We limited the comparison to 18 decent-sized, developed democracies - Australia, New Zealand, the US, Canada, Japan, Britain, Ireland and 11 countries in continental Europe.
So, how does Australia compare? The bad news is that, in various respects, we're not the hot shots we imagine ourselves to be. The good news, however, is that in other respects we're not as hopeless as we sometimes assume.
A second shock to our self-image is that we're no longer the outstanding nation of home owners. Our rate of owners - 69 per cent - has hardly changed in 25 years.
In that time the Brits' rate has risen from 49 per cent to equal ours. And then there's the Italians on 78 per cent and the newly prosperous Irish on 83 per cent.
Never mind, console yourself with a drink. They can't match us on the hard stuff, surely?
Our alcoholic consumption per person has been falling since 1980, in which time it's gone from above average to just average. We're only the seventh-biggest beer drinkers and eighth on wine - which puts us well below average.
The one tipple where we hard-drinking macho Aussies top the list is "flavoured alcoholic drinks" - the ones where the maker pre-mixes a soft drink with an alcoholic base. Wow.
Next, though Australia remains one of the world's great producers of agricultural goods, we're not nearly as rural as we fondly imagine.
Australia is second only to Belgium for the highest proportion of the population living in urban areas - 91 per cent. And we're tops on the proportion of population living in cities of more than 750,000 people - 69 per cent - with daylight second.
But Australians have been remarkably quick to embrace the gadgetry of the IT revolution - or so we're told. Sorry. Among the 18 countries, Australia comes third last in take-up of mobile phones. We have 576 mobiles per 1000 people; the Italians have 883. But note: we're having more "Where are you?" conversations than the Yanks and Canadians.
We're doing better on personal computers per 1000 - coming fifth with 516, which is well above the average. But we're not as much above average as we were in 1988.
The dinkum Aussie is, however, a generous and open-hearted soul. Really?
We have the fourth-lowest level of official foreign aid, giving $US54 ($74) a year per Australian, compared with the average of $US112. And the second-lowest proportion of aid going to the poorest countries.
But perhaps we save our charity for home? Nuh. When you compare the income of disabled people with that of the able, we come last on 44 per cent. The average for 16 countries is 80 per cent.
And the benefits we pay our long-term unemployed represent the third-lowest proportion of their previous wage - 49 per cent, compared with the average of 62 per cent.
This brings us to our fond image of ourselves as an unusually egalitarian nation, the land of the fair go where men ride in the front seat of taxis and Jack is a good as his master.
I guess most people realise that Australia is a pretty unequal place, but I doubt if many appreciate how much so. We have the fourth-widest gap between the incomes of the rich and the poor. Only Britain, Italy and, widest of all, the US are more unequal than we are. It's the Scandinavians who are most equal, led by Sweden.

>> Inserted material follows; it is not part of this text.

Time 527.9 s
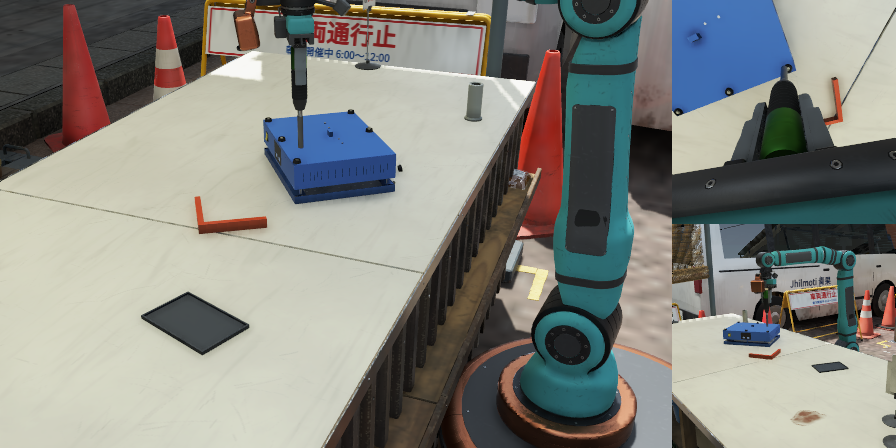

After the US, we have the second-highest proportion of people with incomes below the poverty line - more than 14 per cent - with that line drawn at half the median income. And we top even the US on the proportion of elderly people living in poverty - 29 per cent. (We mightn't look so bad, however, if account were taken of the proportion of oldies owning their own homes - we'd be well up on that league table.)
But surely we must be doing well on economic growth. Well, yes, we are - it's not just politicians' spin. During the 1990s we had the third-highest rate of growth in income (real GDP) per person - 2.2 per cent a year - after Norway and Ireland. During the last half of the '90s we had the third-highest rate of improvement in the productivity of labour (output per worker), after Finland and Ireland.

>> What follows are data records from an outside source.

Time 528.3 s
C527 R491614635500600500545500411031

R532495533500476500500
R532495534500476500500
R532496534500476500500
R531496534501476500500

But note this: our medal-winning performance during the '90s was needed to lift our record over the past 30 years from below average to just average. We did particularly badly in the '70s and no better than OK in the '80s.
Even so, don't let the exorbitant price of a cup of coffee in Copenhagen or a fare on the London Tube convince you we're the poor among the world's rich.

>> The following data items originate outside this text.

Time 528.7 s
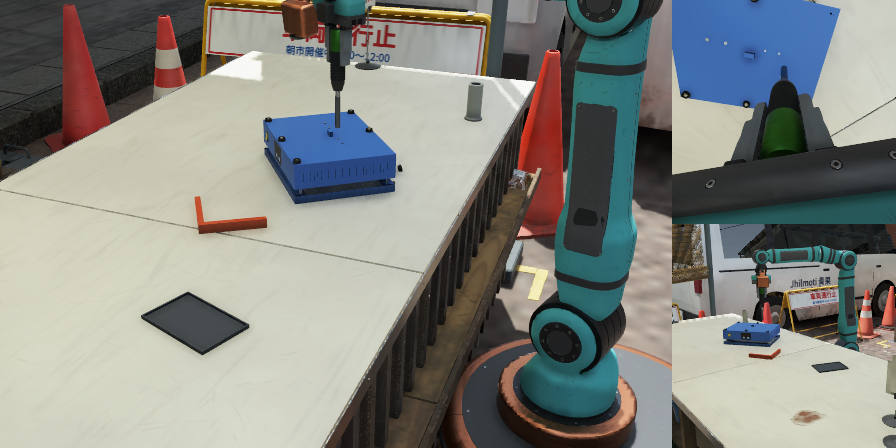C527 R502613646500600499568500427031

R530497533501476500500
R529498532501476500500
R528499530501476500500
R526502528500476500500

No, those hip-pocket shocks are owed mainly to the vagaries of floating exchange rates. And don't confuse the Europeans' high cost of living with a high standard of living.
Our material living standard - measured as GDP per person - is right up around average for the world's richest countries. What's more, most of the other 17 countries in the study are clustered around the average.
It's really only the Americans who are a lot - 35 per cent - richer than we are. Next after them are the oil-rich Norwegians, and they're only 15 per cent up on us.
Feeling complacent? Don't. When you turn to the environment, you find we have the highest emissions of greenhouse gases per person, the second-highest generation of municipal waste per person and the third-highest petrol consumption per person.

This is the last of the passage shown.